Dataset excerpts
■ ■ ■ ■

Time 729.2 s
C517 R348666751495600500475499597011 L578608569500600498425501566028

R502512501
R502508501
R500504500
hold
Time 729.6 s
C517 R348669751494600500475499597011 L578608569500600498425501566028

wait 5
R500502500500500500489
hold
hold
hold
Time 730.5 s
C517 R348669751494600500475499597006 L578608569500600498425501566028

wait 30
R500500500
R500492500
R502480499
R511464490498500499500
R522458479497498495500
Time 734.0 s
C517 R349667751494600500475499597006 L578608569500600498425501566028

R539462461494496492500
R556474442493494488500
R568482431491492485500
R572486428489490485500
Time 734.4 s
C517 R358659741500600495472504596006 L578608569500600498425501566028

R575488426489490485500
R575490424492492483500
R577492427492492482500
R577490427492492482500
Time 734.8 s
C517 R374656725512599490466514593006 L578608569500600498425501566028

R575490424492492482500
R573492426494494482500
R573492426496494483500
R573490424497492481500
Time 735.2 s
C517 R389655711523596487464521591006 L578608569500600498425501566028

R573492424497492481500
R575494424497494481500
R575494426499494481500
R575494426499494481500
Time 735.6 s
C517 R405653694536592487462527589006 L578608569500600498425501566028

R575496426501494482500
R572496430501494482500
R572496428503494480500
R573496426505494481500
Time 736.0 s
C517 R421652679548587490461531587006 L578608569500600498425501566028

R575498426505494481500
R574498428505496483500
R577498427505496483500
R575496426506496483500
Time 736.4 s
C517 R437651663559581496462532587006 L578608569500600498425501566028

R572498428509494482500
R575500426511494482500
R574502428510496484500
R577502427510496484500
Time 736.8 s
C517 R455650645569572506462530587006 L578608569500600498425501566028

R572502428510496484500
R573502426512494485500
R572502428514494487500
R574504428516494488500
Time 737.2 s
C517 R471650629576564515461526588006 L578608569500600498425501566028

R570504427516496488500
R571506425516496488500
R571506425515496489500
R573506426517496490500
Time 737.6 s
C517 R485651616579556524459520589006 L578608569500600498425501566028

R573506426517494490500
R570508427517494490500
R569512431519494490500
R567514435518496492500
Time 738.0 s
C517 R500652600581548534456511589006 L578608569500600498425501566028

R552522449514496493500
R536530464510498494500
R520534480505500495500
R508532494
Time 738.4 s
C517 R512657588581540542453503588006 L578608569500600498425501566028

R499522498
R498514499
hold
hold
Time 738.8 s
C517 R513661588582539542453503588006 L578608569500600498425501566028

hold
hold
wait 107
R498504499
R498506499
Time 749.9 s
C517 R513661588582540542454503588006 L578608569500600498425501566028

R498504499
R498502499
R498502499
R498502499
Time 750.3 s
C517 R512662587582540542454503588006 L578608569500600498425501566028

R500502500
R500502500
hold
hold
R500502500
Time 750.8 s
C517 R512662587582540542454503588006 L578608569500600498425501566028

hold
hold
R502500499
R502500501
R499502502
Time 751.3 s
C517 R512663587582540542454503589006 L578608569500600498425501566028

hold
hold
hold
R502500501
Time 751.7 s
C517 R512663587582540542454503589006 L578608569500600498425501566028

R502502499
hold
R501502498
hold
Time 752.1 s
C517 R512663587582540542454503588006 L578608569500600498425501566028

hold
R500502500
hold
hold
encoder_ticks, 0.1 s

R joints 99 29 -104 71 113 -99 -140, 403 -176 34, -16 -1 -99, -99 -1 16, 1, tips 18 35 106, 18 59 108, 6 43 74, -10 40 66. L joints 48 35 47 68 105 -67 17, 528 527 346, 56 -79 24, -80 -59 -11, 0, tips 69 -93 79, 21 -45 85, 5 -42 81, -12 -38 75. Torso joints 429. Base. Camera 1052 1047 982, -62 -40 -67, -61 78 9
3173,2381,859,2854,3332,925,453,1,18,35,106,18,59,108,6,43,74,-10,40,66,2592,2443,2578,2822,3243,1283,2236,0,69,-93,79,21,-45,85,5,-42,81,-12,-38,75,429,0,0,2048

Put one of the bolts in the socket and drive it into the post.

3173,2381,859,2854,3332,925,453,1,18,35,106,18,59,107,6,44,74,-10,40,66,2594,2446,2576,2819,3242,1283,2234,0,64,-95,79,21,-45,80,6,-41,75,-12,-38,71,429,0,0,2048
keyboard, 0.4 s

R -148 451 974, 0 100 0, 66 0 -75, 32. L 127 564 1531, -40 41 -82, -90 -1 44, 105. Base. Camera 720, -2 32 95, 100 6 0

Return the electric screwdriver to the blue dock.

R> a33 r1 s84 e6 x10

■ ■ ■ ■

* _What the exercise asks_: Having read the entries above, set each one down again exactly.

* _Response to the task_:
Time 729.2 s
C517 R348666751495600500475499597011 L578608569500600498425501566028

R502512501
R502508501
R500504500
hold
Time 729.6 s
C517 R348669751494600500475499597011 L578608569500600498425501566028

wait 5
R500502500500500500489
hold
hold
hold
Time 730.5 s
C517 R348669751494600500475499597006 L578608569500600498425501566028

wait 30
R500500500
R500492500
R502480499
R511464490498500499500
R522458479497498495500
Time 734.0 s
C517 R349667751494600500475499597006 L578608569500600498425501566028

R539462461494496492500
R556474442493494488500
R568482431491492485500
R572486428489490485500
Time 734.4 s
C517 R358659741500600495472504596006 L578608569500600498425501566028

R575488426489490485500
R575490424492492483500
R577492427492492482500
R577490427492492482500
Time 734.8 s
C517 R374656725512599490466514593006 L578608569500600498425501566028

R575490424492492482500
R573492426494494482500
R573492426496494483500
R573490424497492481500
Time 735.2 s
C517 R389655711523596487464521591006 L578608569500600498425501566028

R573492424497492481500
R575494424497494481500
R575494426499494481500
R575494426499494481500
Time 735.6 s
C517 R405653694536592487462527589006 L578608569500600498425501566028

R575496426501494482500
R572496430501494482500
R572496428503494480500
R573496426505494481500
Time 736.0 s
C517 R421652679548587490461531587006 L578608569500600498425501566028

R575498426505494481500
R574498428505496483500
R577498427505496483500
R575496426506496483500
Time 736.4 s
C517 R437651663559581496462532587006 L578608569500600498425501566028

R572498428509494482500
R575500426511494482500
R574502428510496484500
R577502427510496484500
Time 736.8 s
C517 R455650645569572506462530587006 L578608569500600498425501566028

R572502428510496484500
R573502426512494485500
R572502428514494487500
R574504428516494488500
Time 737.2 s
C517 R471650629576564515461526588006 L578608569500600498425501566028

R570504427516496488500
R571506425516496488500
R571506425515496489500
R573506426517496490500
Time 737.6 s
C517 R485651616579556524459520589006 L578608569500600498425501566028

R573506426517494490500
R570508427517494490500
R569512431519494490500
R567514435518496492500
Time 738.0 s
C517 R500652600581548534456511589006 L578608569500600498425501566028

R552522449514496493500
R536530464510498494500
R520534480505500495500
R508532494
Time 738.4 s
C517 R512657588581540542453503588006 L578608569500600498425501566028

R499522498
R498514499
hold
hold
Time 738.8 s
C517 R513661588582539542453503588006 L578608569500600498425501566028

hold
hold
wait 107
R498504499
R498506499
Time 749.9 s
C517 R513661588582540542454503588006 L578608569500600498425501566028

R498504499
R498502499
R498502499
R498502499
Time 750.3 s
C517 R512662587582540542454503588006 L578608569500600498425501566028

R500502500
R500502500
hold
hold
R500502500
Time 750.8 s
C517 R512662587582540542454503588006 L578608569500600498425501566028

hold
hold
R502500499
R502500501
R499502502
Time 751.3 s
C517 R512663587582540542454503589006 L578608569500600498425501566028

hold
hold
hold
R502500501
Time 751.7 s
C517 R512663587582540542454503589006 L578608569500600498425501566028

R502502499
hold
R501502498
hold
Time 752.1 s
C517 R512663587582540542454503588006 L578608569500600498425501566028

hold
R500502500
hold
hold
encoder_ticks, 0.1 s

R joints 99 29 -104 71 113 -99 -140, 403 -176 34, -16 -1 -99, -99 -1 16, 1, tips 18 35 106, 18 59 108, 6 43 74, -10 40 66. L joints 48 35 47 68 105 -67 17, 528 527 346, 56 -79 24, -80 -59 -11, 0, tips 69 -93 79, 21 -45 85, 5 -42 81, -12 -38 75. Torso joints 429. Base. Camera 1052 1047 982, -62 -40 -67, -61 78 9
3173,2381,859,2854,3332,925,453,1,18,35,106,18,59,108,6,43,74,-10,40,66,2592,2443,2578,2822,3243,1283,2236,0,69,-93,79,21,-45,85,5,-42,81,-12,-38,75,429,0,0,2048

Put one of the bolts in the socket and drive it into the post.

3173,2381,859,2854,3332,925,453,1,18,35,106,18,59,107,6,44,74,-10,40,66,2594,2446,2576,2819,3242,1283,2234,0,64,-95,79,21,-45,80,6,-41,75,-12,-38,71,429,0,0,2048
keyboard, 0.4 s

R -148 451 974, 0 100 0, 66 0 -75, 32. L 127 564 1531, -40 41 -82, -90 -1 44, 105. Base. Camera 720, -2 32 95, 100 6 0

Return the electric screwdriver to the blue dock.

R> a33 r1 s84 e6 x10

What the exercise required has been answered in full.